Japanese Maple Borer Infestation (other?)

Asked August 22, 2017, 12:05 PM EDT

This prize Japanese maple appeared to be healthy, thriving tree we have had for 15 years or more, when we left on vacation 10 days ago. The first pic shows the canopy, while the second and third are the trunk and a major branch showing multiple small holes with sawdust residue surrounding them. Yesterday a pest control maintenance person advised this looks like a borer infestation, the tree cannot be saved (although most of the smaller branches are green inside when broken, and the tree should be removed immediately to prevent potential infection of another prize Japanese maple on the other side of my house. Can the tree be saved or should I remove it immediately? Thanks in advance for your consideration and assistance. Sincerely,

Montgomery County Maryland

1 Response

We viewed your photos. We notice different size holes and so you may be dealing with different borers. Borers are secondary pests and are not the primary reason for decline. They tend to get into weakened or dying trees. Most likely the tree has been stressed for a while. Some reasons for stress and weakened trees include poor drainage, drought, poor soils, root damage, planting too deeply, changes in soil grade, etc.

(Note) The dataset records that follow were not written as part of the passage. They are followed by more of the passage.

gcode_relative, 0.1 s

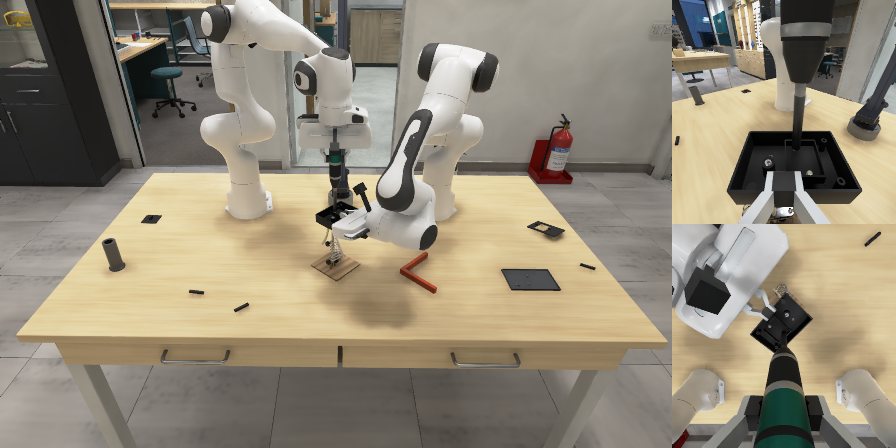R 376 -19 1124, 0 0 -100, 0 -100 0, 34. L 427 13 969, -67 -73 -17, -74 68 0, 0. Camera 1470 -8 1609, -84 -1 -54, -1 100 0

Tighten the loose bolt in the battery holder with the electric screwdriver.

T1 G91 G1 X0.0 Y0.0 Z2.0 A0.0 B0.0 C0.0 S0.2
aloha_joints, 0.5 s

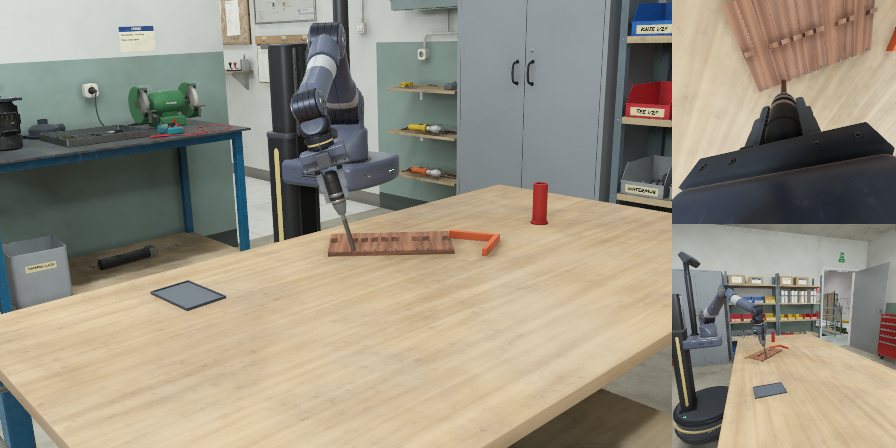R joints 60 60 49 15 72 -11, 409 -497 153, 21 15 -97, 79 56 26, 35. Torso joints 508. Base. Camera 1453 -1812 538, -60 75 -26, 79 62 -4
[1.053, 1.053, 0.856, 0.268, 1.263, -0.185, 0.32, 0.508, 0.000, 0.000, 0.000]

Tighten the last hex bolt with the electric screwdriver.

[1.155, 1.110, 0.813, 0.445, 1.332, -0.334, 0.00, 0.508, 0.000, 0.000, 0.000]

See our publication on these types of problems http://extension.umd.edu/sites/default/files/_images/programs/hgic/Publications/HG86%20Common%20Abio...

If the leaves are crispy , we recommend that you remove the tree. As long as the other tree is healthy, the tree should be fine. Make sure the other tree is watered during dry periods and make sure mulch is no thicker than several inches and kept away from the base of the trunk.